After moving from my studio as detailed in my last post I’ve been unable to write anything. Perhaps incapable is a better word. Obviously the latest Grant application was abandoned and I’m left in a kind of limbo. Fortunately I don’t need the money to live, only to work effectively and make the appropriate investments – time, contacts, equipment, etc., – so I’m one of many who is just happy to be ok and creatively feeling a bit numb.

garden drawing 13/04/20

garden drawing 13/04/20

So I did a drawing, A1 size or thereabouts, in charcoal, pencil and watercolour (a couple of dabs of white). This one took about four hours on one of the fine days we’ve been having.

I’ve also been working on new models for the geranium project, rebuilding them so that they can be played on desktops or through browsers.

geranium project page with an embedded WebGL game

I’ve uploaded a fairly straight version to a site called ‘simmer.io’ there is a link on the page for the project. It takes up to two minutes to load and it doesn’t work on Safari, it also doesn’t allow you to look up or down for some reason and has an annoying walk speed and sound.

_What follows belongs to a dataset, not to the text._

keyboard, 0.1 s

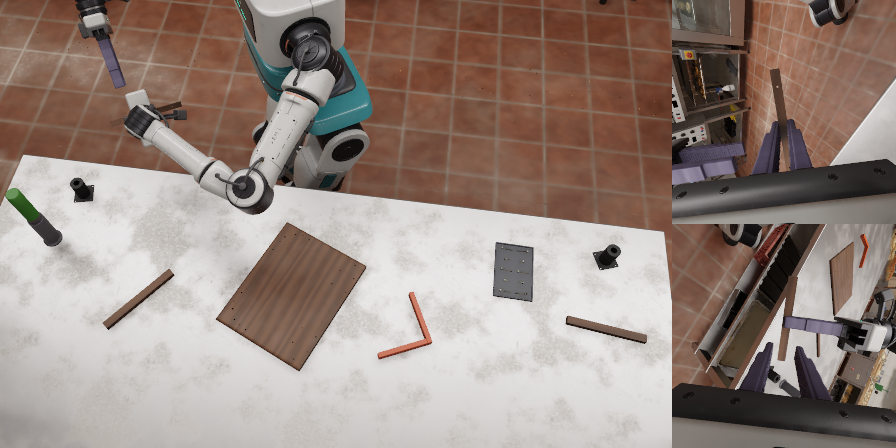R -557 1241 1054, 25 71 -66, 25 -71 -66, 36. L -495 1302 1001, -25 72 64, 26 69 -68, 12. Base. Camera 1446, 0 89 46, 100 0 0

I’ve been resolving those issue though and hosting new attempts to sort this on my website. Here www.ian-latham.com/geranium/game

This one is just one garden at the moment and has no sound, but it loads quicker and allows you to look up etc., these are both controlled using the mouse to look and arrow keys, or wasd, to move around.

I’ll be updating this location as I try out new things and bring in more gardens.

A final thought. I’ve been reading a lot of ‘art’ stuff,

[…] I want to speak loudly for what art has always been — something done against the rules of advanced capitalism. Art isn’t about professionalism, efficiency, insurance, and safety; it’s about eccentricity, risk, resistance, and adaptation. Mike Egan, owner of the visionary Ramiken Gallery, writes to me, “Art will not survive as some dull thing, some social good that we must support out of consensual responsibility to the social good. Art will explode with the desires of the people to see action play out, with tears, screams, harmonies, and some death.” He goes on, “Watch what happens next. Galleries will go under — unless they survive. How to survive? Passion. Obsession. Desire.” Indeed, in this time of sheltering-in-place, he just moved his gallery to a decrepit building across from a garbage dump and told me he opened “a secret show.” I thought I felt the rumble of art’s old thunder when he wrote this to me. In this and other similar gestures, I imagine a new “First Days of an Art World.”

https://www.vulture.com/2020/04/how-the-coronavirus-will-transform-the-art-world.html

Jerry Saltz waxing lyrical about the effect of Covid 19 on the “Art World”, April 2nd 2020, notes that a large number of galleries have reserves that will last a month or two at most. In the UK commentators are noting that the closure of the gallery closes the gallery shop which for many is a major income stream. ACE has launched an emergency funding scheme that seeks to mitigate the disaster that has hit a majority of those self describing as artists. Friends of mine are working to maintain connections and bolster the support networks that run alongside practice for a good number of creatives. The thing for me is that a lot of this points up the commodification of ‘art’ and speaks to a constituency that judges artworks according to their social value. The ACE parameters are that you earned more than 50% of your income from funding streams (not necessarily theirs) and can demonstrate this loss of income. It’s either this or hopeless idealism it seems. I’m interested to see what remains after COVID-19, but also extremely nervous.